17. BÖLÜM

807 20 1
                                    

ASLI KAHRAMANIMIZ DAMLA'DAN

Dayanamamıştım. Kardeşimden bir eşya, bir mal gibi bahsediyordu. Çok pahallıymışmış... Sinir bozucu, pislik...

"Gerçekten kardeşin mi?"

"Kardeşim!"

"Peki, seni getirirlerken o neden yoktu?"

"Daha fazla konuşmak istemiyorum."

"Anlat!"

"Sana dedim ki kon..." sözümü bölerek.

"Sana anlat dedim! Sen kendini ne zannediyorsun? Sen fahişesin anladın mı? Fahişe!"

"Asıl sen kendini ne zannediyorsun? Takmışsın omzuna yıldızları, ortalıklarda dolaşıyorsun! Sen ve askerlerin işe yaramaz piçlersiniz!"

"Gösteririm ben sana piçi! İn arabadan!"

Ani bir fren yaparak bunları söyledi. Arabadan inip kapımı büyük bir sinirle açtı. Ben hiçbir şey yapmadan duruyordum.

"İn dedim!"

Korkarak indim. Tam karşımda duruyordu. Gözlerini kin, nefret, öfke bürümüştü. Nefes alıp verişleri hızlanmıştı ve duyabiliyordum.
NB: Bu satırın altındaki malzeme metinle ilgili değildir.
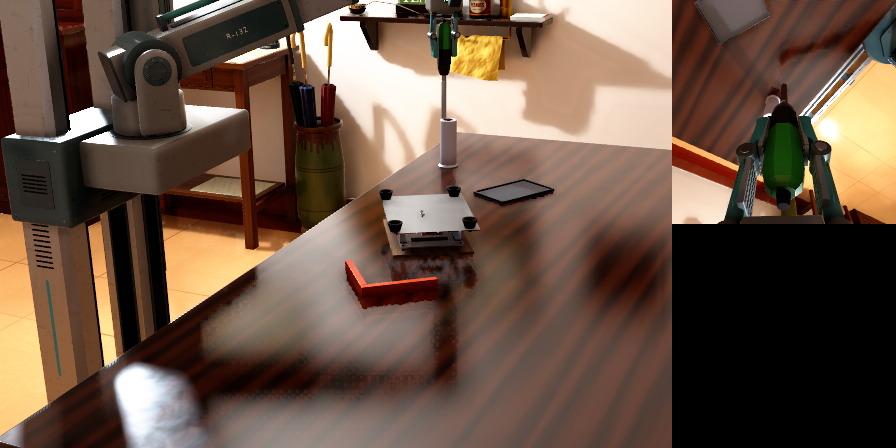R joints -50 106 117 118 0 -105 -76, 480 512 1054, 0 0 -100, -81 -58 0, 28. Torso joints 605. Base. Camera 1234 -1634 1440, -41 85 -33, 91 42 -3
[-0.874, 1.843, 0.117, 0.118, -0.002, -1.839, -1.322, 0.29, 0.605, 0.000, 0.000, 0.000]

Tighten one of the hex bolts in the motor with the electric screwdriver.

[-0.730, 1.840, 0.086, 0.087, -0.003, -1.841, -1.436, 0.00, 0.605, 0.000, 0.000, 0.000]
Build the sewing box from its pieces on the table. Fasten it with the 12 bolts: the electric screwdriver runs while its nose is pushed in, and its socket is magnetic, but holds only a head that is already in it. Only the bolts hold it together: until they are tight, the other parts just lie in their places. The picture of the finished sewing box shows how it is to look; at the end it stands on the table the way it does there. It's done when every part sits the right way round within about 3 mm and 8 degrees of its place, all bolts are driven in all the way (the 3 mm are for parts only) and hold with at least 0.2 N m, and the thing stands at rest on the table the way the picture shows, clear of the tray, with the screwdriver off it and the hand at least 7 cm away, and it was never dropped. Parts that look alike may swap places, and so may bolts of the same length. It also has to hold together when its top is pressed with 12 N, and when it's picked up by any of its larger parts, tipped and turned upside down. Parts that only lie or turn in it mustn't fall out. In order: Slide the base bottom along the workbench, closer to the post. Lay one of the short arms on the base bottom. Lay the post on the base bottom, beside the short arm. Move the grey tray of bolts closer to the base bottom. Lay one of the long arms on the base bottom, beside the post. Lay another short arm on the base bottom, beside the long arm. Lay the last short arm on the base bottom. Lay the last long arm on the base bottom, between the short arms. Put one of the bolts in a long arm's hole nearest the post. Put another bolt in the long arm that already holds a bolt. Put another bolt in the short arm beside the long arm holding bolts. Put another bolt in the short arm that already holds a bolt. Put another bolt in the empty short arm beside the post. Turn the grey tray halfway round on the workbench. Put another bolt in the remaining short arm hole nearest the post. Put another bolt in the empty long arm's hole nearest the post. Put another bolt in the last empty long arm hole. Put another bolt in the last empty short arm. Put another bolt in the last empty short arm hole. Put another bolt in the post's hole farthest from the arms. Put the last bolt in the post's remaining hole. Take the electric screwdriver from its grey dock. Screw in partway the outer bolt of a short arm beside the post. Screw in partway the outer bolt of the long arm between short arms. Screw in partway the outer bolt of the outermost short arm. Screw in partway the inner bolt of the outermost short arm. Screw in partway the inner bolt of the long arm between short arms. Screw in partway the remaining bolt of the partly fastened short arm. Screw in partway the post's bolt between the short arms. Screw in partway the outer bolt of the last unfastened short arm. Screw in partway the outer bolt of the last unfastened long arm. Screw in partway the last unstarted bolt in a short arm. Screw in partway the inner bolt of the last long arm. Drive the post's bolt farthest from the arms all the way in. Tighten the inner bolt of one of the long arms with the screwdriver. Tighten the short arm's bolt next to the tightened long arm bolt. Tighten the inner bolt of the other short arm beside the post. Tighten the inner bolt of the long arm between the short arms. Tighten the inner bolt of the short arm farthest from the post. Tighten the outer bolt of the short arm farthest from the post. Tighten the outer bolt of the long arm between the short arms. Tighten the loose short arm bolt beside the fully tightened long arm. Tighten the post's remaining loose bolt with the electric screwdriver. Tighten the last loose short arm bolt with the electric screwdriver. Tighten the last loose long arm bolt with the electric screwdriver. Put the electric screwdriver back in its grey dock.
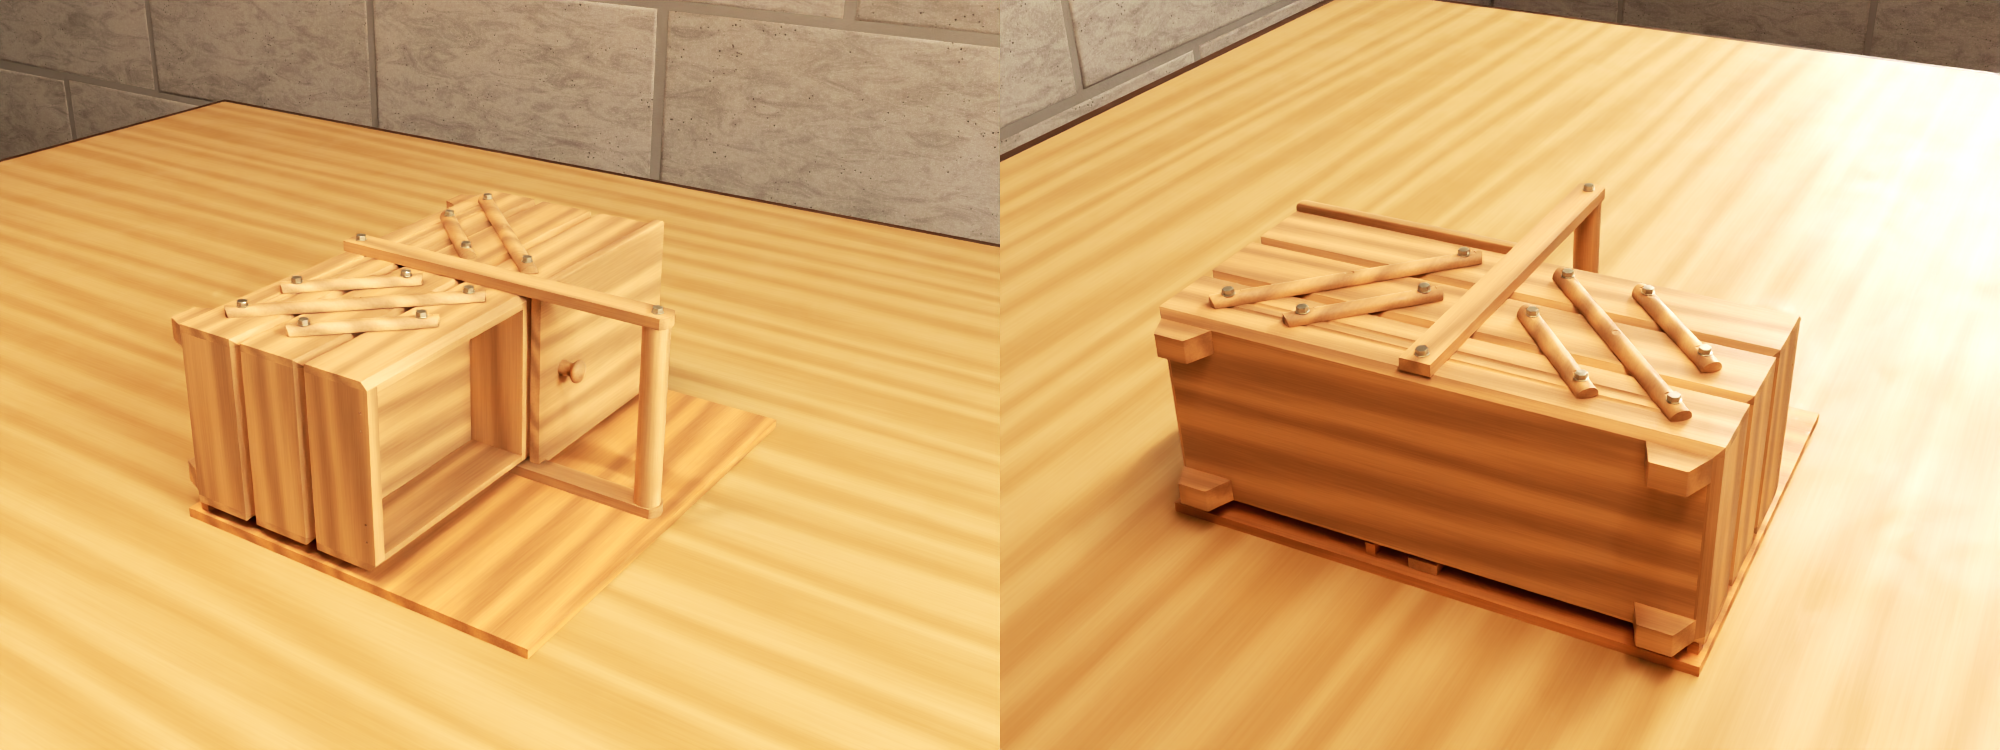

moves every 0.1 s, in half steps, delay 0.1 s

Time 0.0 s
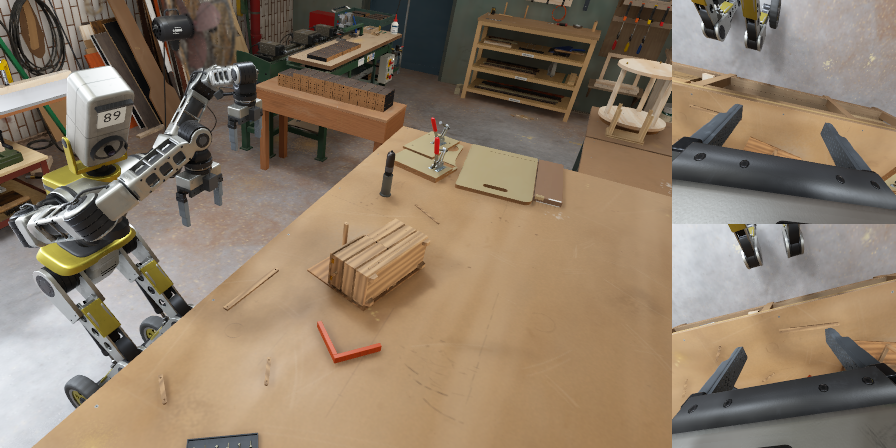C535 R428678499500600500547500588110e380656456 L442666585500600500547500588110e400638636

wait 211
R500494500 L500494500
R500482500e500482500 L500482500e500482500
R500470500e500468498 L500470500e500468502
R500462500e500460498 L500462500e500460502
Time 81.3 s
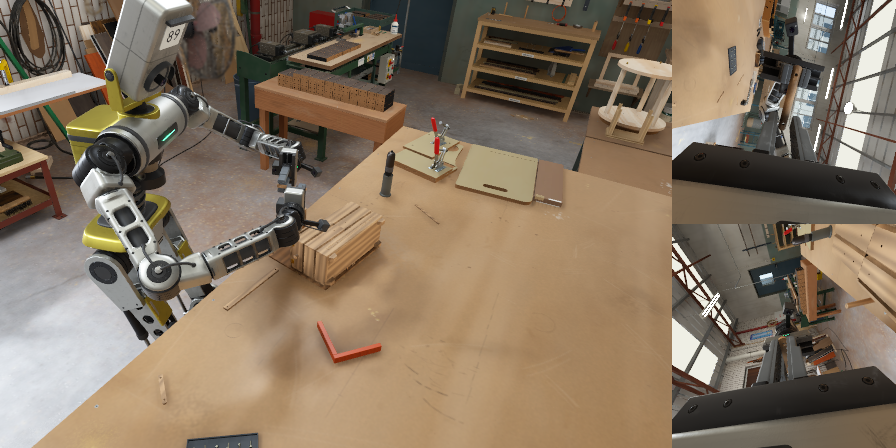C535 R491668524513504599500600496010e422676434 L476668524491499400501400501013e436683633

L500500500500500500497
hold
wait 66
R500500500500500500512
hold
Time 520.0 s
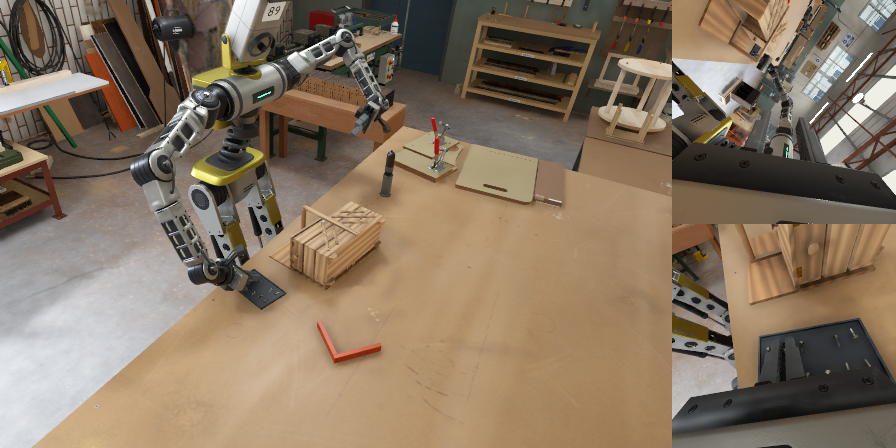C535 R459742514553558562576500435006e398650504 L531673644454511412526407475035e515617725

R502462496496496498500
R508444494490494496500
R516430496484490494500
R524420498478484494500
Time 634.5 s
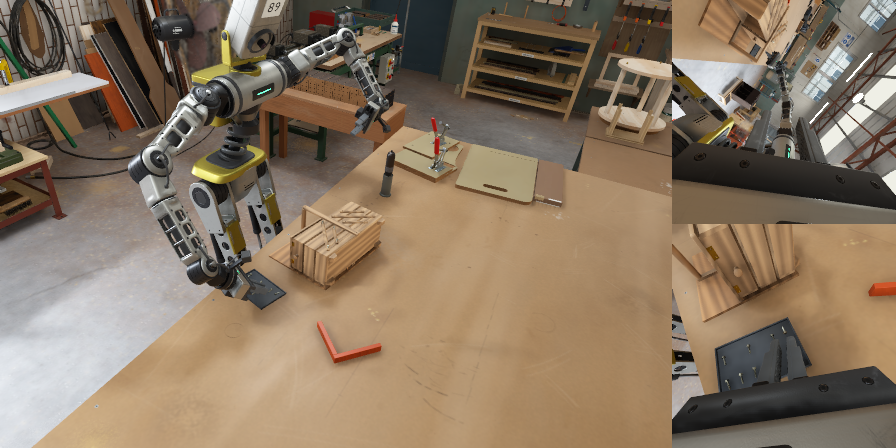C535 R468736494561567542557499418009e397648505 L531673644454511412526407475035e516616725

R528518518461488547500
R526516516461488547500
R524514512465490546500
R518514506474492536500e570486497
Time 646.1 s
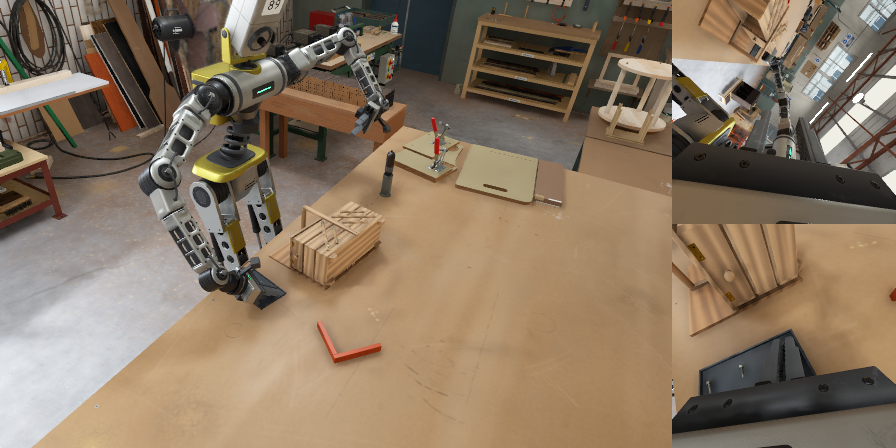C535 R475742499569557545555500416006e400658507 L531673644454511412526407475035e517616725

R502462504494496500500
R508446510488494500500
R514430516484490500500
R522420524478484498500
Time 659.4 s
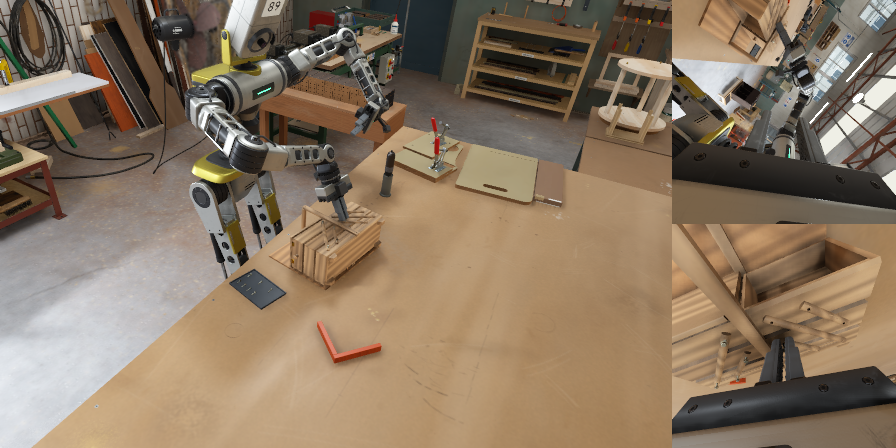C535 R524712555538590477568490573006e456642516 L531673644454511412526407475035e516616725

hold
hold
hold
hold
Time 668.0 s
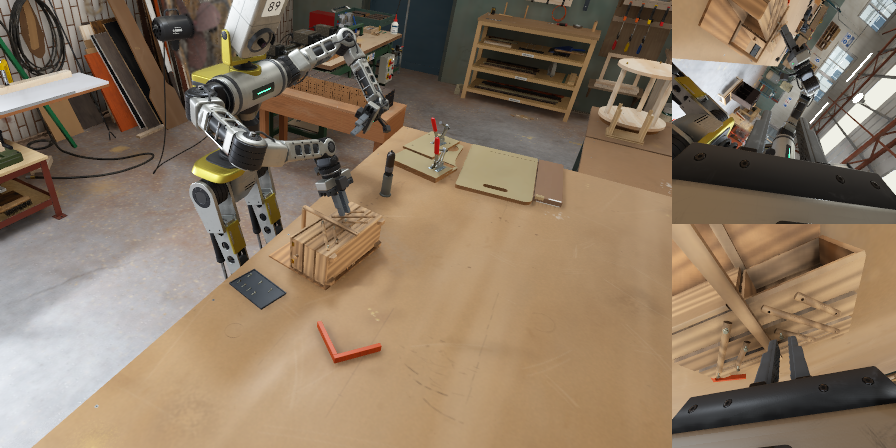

Korkuyla ona bakarken, ani bir hareketle saçlarımı kavrayıp, sol tarafımızda olan uçuruma doğru itekledi. Yüzüm önde, ayaklarım gerideydi. Her an bir şey yapabilirdi ve ben düşmemek için ayaklarımı oldukça geride tutmaya çalışıyordum.

"Piç ha! Sen bana piç mi dedin?"

Korkuyordum, gözlerim aşağıya bakmaktan korkuyordu. Beni ani bir hareketle uçurumdan aşağı bırakabilirdi.

"Sana ilk ve son kez söylüyorum fahişe! Bana bir daha böyle şeyler söylersen acımam, bir daha ki sefere atarım seni! Anladın mı?"

"Bırak beni!"

"Anladın mı?!" sesi resmen yankılanıyordu.

"Tamam anladım!"

Beni bırakmıştı ki o sırada ayağım kaydı, ellerimle yalpaladıktan sonra tam düşecekken rütbeli tuttu beni. Anlamıyordum az önce bunu yapmaya çalışmıyor muydu zaten? Niye beni kurtardı ki şimdi?
Keşke beni bıraksaydı da, dağların eteklerinden süzüle süzüle özgürlüğüme uçsaydım...
Beni bıraksaydı da, artık hayalini kurduğum mutluluğa kanat açsaydım...
Beni bıraksaydı da, artık rüyalarımda gördüğüm aileme doğru koşsaydım...
Beni bıraksaydı da...

"Ne kadar beceriksizsin! Yoksa bunu bilerek mi yapıyorsun?"

Sesimi çıkarmadım. Ona ne benden? Bir taraftan bana zarar veriyor, bir taraftan da beni koruyordu.

"Seni bıraktığım halde, ne kadar da düşmeye meyillisin."

Duymazdan geliyordum. Sesini alçaltmıştı bu sefer. Hiçbir şey olmamış gibi kapıyı açıp, arabaya bindim. Onun bana mal mal baktığını biliyordum ama kafamı oraya çeviremezdim. Onu umursamıyordum çünkü... Hâlâ arabaya binmemişti. Şoför koltuğuna oturdu ve dağın sağ tarafına doğru aracı park etti. Sonra şoför koltuğundan inip, arka koltuğa geçti. Şaşırmıştım. Neden? Neden böyle bir şey yaptı? Hiçbir şey söylemeden, bana bakmadan, kafasını omzuma koydu. Ne yapıyordu bu? Bir an omzumu çektim, ama o yeniden kafasını koydu. Tam konuşmaya hazırlanıyordum ki:

"Sakın! Konuşma!"

Konuşacağımı nereden anlamıştı? Sır gibi bir adamdı, yakışıklıydı, gözleri çok güzeldi... Ama bana yaklaşmasını hiç sevmiyordum. Bana yaklaştığı an, ilk geceki an aklıma geliyordu ve bu, ondan nefret etmeme yetiyordu.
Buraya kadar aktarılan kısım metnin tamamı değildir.